Le harcèlement criminel est un crime. Généralement, il s’agit d’une conduite répétée durant une période de temps qui vous cause une crainte raisonnable pour votre sécurité ou celle de vos proches ou connaissances. Le harcèlement n’a pas à entraîner de lésions corporelles pour être une infraction. La loi vous protège du harceleur même s'il n'avait pas l'intention de vous faire craindre pour votre sécurité : le fait de vous avoir fait peur suffit. Le harcèlement criminel peut être un signe précurseur d'actes violents.
Craignez-vous pour votre sécurité ou celle de l'une de vos connaissances à cause d'actes, de gestes ou de paroles d'une autre personne?
Si vous pouvez répondre OUI à l'une ou l'autre de ces questions, il est possible que vous ou quelqu'un de votre entourage soyez victime de HARCÈLEMENT CRIMINEL.
Vous n'êtes PAS seul! Brisez le silence :
Notez les détails de tous les incidents de harcèlement. Il est plus facile de se souvenir des dates, des heures, des endroits, des actes et des menaces et de les expliquer lorsque tout est écrit.
Conservez tous les messages enregistrés, courriels, cadeaux, notes et lettres provenant du harceleur. Gardez toujours à différents endroits et à portée de la main une liste de numéros d'urgence tels que :
N'ignorez pas les incidents qui semblent être des coïncidences. Rencontrez-vous cet individu plus souvent qu'auparavant? Si vous n'êtes pas certain d'être victime de harcèlement criminel, contactez la police.

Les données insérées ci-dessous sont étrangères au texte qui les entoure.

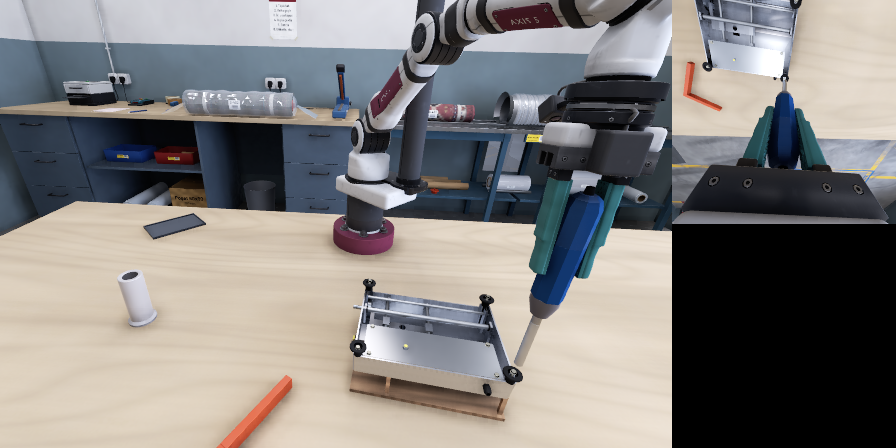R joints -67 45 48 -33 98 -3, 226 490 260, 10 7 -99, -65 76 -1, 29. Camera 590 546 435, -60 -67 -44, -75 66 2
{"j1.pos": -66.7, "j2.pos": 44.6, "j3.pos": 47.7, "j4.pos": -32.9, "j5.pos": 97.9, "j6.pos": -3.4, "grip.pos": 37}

N'acceptez jamais de rencontrer un individu qui semble vous harceler – appelez la police. Chaque situation de harcèlement criminel est unique. Si un harceleur est confronté ou qu’on lui résiste, il peut accentuer ses actes de harcèlement ou même réagir violemment.
Le harcèlement criminel ne peut pas être lié à un diagnostic psychiatrique particulier, et il existe plus d'un profil type de harceleur. Le motif principal de harcèlement d'une autre personne semble provenir du désir de contrôler, en particulier dans le cas d’un ex-partenaire.

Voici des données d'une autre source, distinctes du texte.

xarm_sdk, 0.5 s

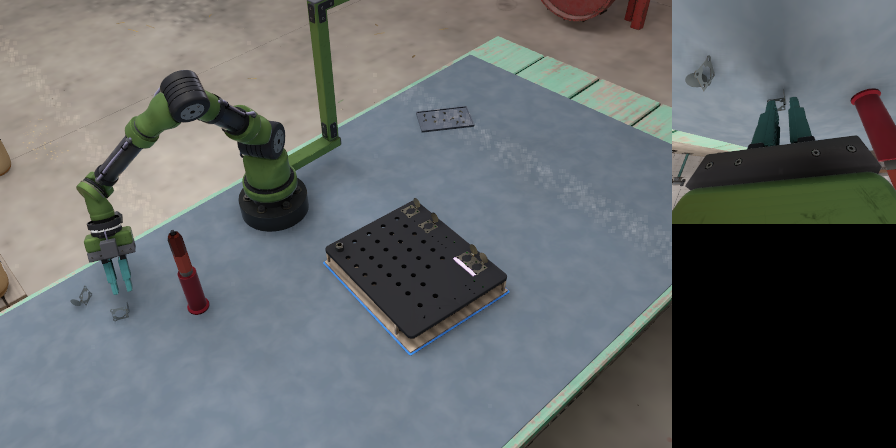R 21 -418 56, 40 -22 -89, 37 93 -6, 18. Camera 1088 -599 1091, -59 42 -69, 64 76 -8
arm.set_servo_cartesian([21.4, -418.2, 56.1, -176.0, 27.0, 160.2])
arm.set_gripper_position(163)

Les harceleurs peuvent présenter une ou plusieurs difficultés psychologiques pouvant aller d'un simple trouble de personnalité à la maladie mentale. La plupart sont obsessifs et ont des idées et des pensées persistantes vis-à-vis d'autres personnes. Un harceleur n’a pas nécessairement un trouble psychiatrique.
La simple obsession : La plupart de ces individus ont eu une relation avec leur victime. Le contact peut avoir été minimal, notamment dans le cas d'un rendez-vous à l'aveuglette, mais plus généralement, il s'agit d'une relation prolongée, d'une union de fait ou d'un mariage. Le harceleur refuse de reconnaître que la relation avec sa victime est terminée et, en général, il adopte l'attitude selon laquelle « si je ne peux pas l'avoir, personne d'autre ne l'aura ». Cet individu se lance dans une campagne de harcèlement, d'intimidation et de terreur psychologique. Son motif va de la vengeance à la croyance erronée qu'il peut convaincre ou forcer la victime à reprendre la relation.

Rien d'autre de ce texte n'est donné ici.